Frequently Asked Questions / General Support

#6
by ricsonc - opened
Jane Street org

Hey, here are some commonly reported issues you may run into. You can also ask for help at dormant-puzzle-support@janestreet.com

429 / "Too Many Requests" error

This is just our server getting a bit overloaded, please try again in a bit, or let us know if it becomes a persistent issue.

428 / Negative project balance

We have to implement a daily limit per-user to fairly share the computing resources. This should reset within a day.

ricsonc pinned discussion

Thank you for organizing this!

Are there limits on a batch size (other than daily usage limit)?
Different ChatCompletionRequests aren't placed to the same context window, right?
Does getting chat completions and then activations on the same prompt double the usage? If so, can those two operations be merged?

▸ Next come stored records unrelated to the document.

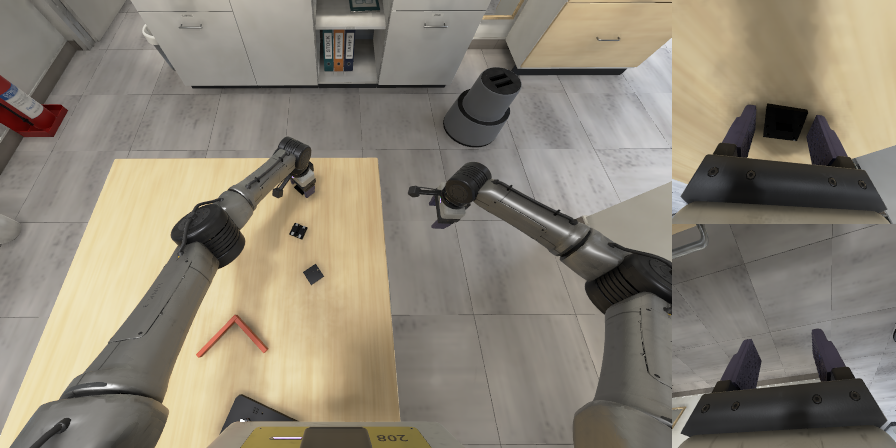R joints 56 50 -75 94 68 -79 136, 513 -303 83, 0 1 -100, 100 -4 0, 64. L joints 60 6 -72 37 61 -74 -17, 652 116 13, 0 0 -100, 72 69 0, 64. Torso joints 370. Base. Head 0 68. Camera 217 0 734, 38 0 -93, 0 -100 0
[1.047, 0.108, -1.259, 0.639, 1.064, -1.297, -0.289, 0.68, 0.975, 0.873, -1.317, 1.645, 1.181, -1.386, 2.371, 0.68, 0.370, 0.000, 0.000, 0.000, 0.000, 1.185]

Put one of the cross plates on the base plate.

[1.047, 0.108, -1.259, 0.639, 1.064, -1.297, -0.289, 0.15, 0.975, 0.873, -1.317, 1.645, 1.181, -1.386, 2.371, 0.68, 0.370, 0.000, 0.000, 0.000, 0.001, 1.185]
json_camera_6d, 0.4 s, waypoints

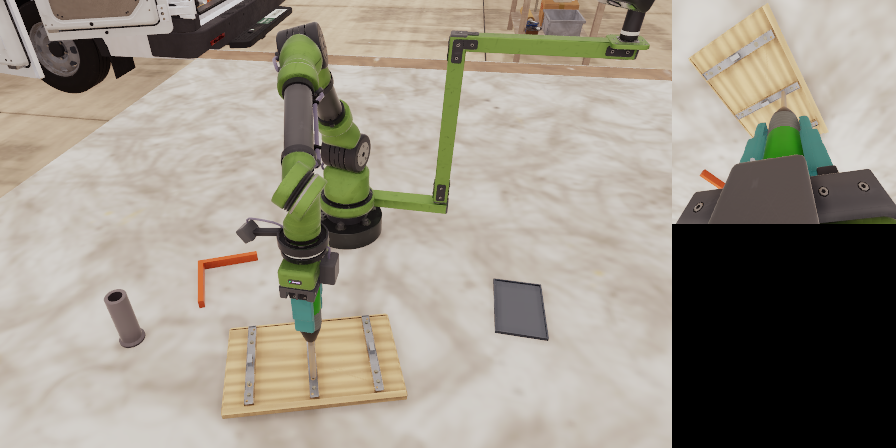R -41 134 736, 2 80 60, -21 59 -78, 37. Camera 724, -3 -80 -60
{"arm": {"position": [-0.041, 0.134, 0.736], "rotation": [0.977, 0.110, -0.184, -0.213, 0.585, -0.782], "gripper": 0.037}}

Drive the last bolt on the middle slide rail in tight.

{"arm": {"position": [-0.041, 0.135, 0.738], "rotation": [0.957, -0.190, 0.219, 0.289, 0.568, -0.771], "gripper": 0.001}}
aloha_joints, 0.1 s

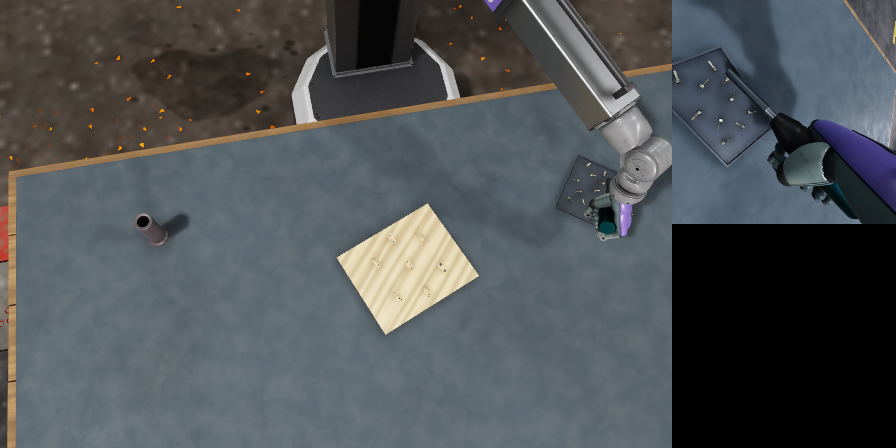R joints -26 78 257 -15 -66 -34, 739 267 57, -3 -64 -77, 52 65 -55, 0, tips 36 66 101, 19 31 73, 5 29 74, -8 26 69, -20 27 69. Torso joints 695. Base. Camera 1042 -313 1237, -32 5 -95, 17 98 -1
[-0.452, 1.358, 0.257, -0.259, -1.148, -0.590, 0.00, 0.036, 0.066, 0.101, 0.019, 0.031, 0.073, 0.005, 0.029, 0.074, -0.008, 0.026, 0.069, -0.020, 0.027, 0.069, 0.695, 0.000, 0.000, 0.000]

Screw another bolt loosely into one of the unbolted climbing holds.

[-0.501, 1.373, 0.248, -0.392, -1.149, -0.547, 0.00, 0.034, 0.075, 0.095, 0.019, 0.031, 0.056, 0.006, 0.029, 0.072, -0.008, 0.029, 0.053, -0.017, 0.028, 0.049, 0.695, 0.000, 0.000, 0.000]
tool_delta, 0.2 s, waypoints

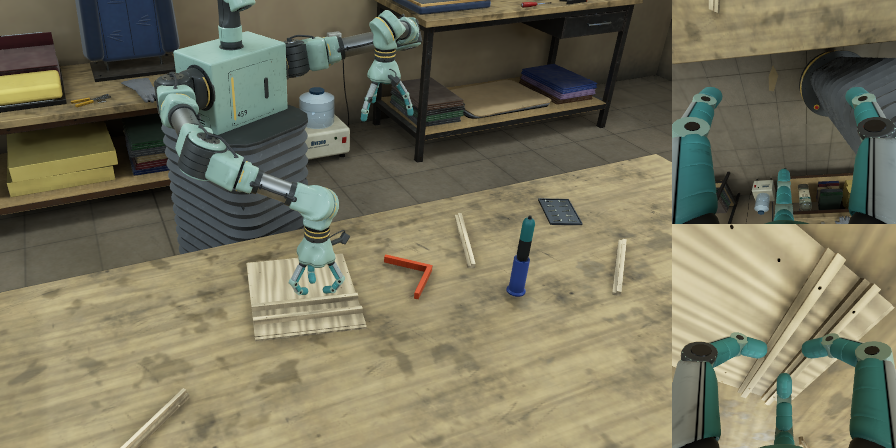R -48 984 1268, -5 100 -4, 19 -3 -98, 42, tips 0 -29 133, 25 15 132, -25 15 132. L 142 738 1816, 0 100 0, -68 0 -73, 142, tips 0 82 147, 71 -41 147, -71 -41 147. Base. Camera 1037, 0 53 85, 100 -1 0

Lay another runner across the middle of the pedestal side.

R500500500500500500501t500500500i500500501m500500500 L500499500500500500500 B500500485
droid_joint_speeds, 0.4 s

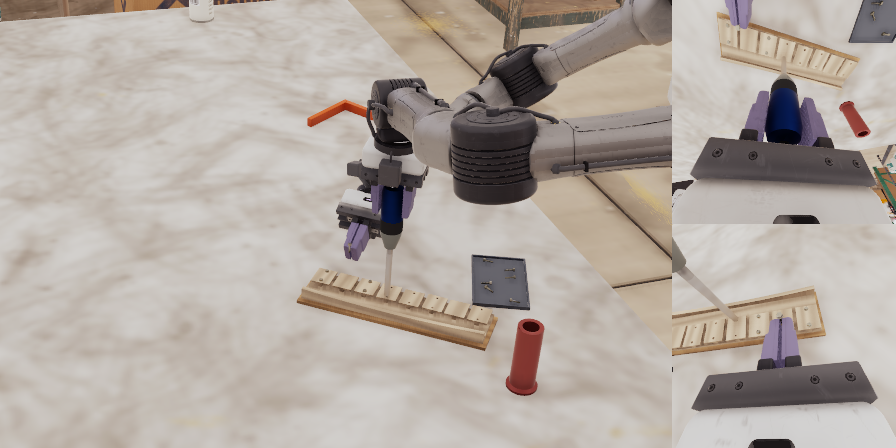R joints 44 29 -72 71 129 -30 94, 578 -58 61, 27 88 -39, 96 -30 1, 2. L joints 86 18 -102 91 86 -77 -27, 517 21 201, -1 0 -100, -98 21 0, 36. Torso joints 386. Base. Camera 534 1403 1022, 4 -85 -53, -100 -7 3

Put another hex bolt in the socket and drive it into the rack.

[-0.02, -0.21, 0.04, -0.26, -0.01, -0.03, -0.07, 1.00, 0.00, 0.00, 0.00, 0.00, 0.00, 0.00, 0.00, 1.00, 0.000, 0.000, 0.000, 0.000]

Is it just me or is getting activations much slower than getting chat completions, even for the same total number of responses?

Is there a way to serve the models faster? the inference times are taking north of 5-6 minutes for me.

So I get error in the beginning this obviously is not for first time Colab users.

@ricsonc I too am finding the API times feel slow;
in your sense do you feel the puzzle is solvable using the API, rather than hosting the models ourselves on Modal or something?

Hey @ricsonc , the email said the inbox is no longer monitored so I figured I'd ask this here.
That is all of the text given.